Limits of Variation.
That a limit to variation does exist in nature is assumed by most authors, though I am unable to discover a single fact on which this belief is grounded{267}. One of the commonest statements is that plants do not become acclimatised; and I have even observed that kinds not raised by seed, but propagated by cuttings, &c., are instanced. A good instance has, however, been advanced in the case of kidney beans, which it is believed are now as tender as when first introduced. Even if we overlook the frequent introduction of seed from warmer countries, let me observe that as long as the seeds are gathered promiscuously from the bed, without continual observation and careful selection of those plants which have stood the climate best during their whole growth, the experiment of acclimatisation has hardly been begun. Are not all those plants and animals, of which we have the greatest number of races, the oldest domesticated?
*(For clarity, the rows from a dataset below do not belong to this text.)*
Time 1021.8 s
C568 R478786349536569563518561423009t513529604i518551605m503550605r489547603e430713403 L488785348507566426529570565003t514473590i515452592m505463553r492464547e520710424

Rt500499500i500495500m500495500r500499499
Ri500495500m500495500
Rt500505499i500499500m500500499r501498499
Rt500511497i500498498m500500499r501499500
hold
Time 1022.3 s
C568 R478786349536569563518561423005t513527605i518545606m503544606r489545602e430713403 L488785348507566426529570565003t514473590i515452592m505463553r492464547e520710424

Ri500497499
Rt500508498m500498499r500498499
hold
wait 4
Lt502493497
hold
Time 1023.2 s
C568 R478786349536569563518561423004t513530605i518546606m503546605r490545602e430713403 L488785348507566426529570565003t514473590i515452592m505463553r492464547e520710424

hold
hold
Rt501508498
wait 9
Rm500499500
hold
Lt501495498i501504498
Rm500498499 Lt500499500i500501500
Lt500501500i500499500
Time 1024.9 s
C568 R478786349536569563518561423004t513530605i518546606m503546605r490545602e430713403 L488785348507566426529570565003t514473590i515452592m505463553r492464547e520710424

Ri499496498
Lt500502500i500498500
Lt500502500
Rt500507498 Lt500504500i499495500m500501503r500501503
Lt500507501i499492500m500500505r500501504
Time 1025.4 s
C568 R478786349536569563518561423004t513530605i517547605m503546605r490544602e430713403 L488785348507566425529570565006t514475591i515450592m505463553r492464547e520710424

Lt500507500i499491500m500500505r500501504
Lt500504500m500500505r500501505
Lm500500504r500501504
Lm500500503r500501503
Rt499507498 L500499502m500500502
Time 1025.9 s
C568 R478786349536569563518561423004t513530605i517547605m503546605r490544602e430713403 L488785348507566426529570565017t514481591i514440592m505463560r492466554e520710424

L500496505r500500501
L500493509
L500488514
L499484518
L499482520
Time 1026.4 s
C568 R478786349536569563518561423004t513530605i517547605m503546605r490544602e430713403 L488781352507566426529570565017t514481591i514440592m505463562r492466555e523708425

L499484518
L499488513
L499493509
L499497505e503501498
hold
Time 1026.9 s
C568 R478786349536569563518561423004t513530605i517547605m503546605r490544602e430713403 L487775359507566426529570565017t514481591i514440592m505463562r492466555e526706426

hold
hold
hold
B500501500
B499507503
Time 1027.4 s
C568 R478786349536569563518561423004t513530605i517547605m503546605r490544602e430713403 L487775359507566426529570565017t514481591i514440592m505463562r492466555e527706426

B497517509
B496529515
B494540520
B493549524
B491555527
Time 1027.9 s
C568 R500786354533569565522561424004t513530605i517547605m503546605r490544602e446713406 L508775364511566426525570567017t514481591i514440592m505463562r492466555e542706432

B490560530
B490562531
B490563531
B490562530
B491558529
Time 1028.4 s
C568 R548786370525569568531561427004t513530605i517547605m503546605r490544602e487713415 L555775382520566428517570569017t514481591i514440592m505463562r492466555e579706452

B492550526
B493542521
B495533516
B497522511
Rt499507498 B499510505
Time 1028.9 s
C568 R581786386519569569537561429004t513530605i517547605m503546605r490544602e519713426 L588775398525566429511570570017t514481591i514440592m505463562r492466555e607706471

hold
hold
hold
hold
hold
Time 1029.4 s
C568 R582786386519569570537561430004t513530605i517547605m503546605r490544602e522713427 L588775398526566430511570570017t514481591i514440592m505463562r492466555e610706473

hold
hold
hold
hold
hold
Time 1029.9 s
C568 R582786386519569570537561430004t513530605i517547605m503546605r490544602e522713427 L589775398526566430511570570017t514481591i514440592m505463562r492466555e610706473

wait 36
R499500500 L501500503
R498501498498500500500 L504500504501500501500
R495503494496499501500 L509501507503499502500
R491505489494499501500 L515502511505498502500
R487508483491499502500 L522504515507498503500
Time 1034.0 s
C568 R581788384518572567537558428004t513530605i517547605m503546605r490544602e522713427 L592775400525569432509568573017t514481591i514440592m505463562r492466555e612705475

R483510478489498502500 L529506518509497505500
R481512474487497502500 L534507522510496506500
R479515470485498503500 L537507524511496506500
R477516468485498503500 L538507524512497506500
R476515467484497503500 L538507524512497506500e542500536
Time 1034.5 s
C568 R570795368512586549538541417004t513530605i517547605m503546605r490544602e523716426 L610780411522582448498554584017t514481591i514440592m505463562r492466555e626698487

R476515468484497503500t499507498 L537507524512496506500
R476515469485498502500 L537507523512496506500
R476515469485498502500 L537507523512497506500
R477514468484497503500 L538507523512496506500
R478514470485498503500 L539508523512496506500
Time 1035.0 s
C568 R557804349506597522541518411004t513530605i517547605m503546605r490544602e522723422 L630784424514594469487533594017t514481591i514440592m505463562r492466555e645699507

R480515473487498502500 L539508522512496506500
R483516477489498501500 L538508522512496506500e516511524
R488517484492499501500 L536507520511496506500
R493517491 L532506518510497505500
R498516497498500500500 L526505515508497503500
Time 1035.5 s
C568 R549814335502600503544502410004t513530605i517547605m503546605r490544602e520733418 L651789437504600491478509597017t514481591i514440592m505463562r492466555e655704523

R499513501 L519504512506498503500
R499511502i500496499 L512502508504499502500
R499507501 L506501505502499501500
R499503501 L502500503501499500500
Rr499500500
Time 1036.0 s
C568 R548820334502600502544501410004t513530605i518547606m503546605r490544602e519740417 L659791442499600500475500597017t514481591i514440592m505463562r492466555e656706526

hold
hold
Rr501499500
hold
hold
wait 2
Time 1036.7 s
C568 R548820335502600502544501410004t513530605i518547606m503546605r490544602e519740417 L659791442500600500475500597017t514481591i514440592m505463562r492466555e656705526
Considering the quite recent progress{268} of systematic agriculture and horticulture, is it not opposed to every fact, that we have exhausted the capacity of variation in our cattle and in our corn,-even if we have done so in some trivial points, as their fatness or kind of wool? Will any one say, that if horticulture continues to flourish during the next few centuries, that we shall not have numerous new kinds of the potato and Dahlia? But take two varieties of each of these plants, and adapt them to certain fixed conditions and prevent any cross for 5000 years, and then again vary their conditions; try many climates and situations; and who{269} will predict the number and degrees of difference which might arise from these stocks? I repeat that we know nothing of any limit to the possible amount of variation, and therefore to the number and differences of the races, which might be produced by the natural means of selection, so infinitely more efficient than the agency of man. Races thus produced would probably be very "true"; and if from having been adapted to different conditions of existence, they possessed different constitutions, if suddenly removed to some new station, they would perhaps be sterile and their offspring would perhaps be infertile. Such races would be undistinguishable from species. But is there any evidence that the species, which surround us on all sides, have been thus produced? This is a question which an examination of the economy of nature we might expect would answer either in the affirmative or negative{270}.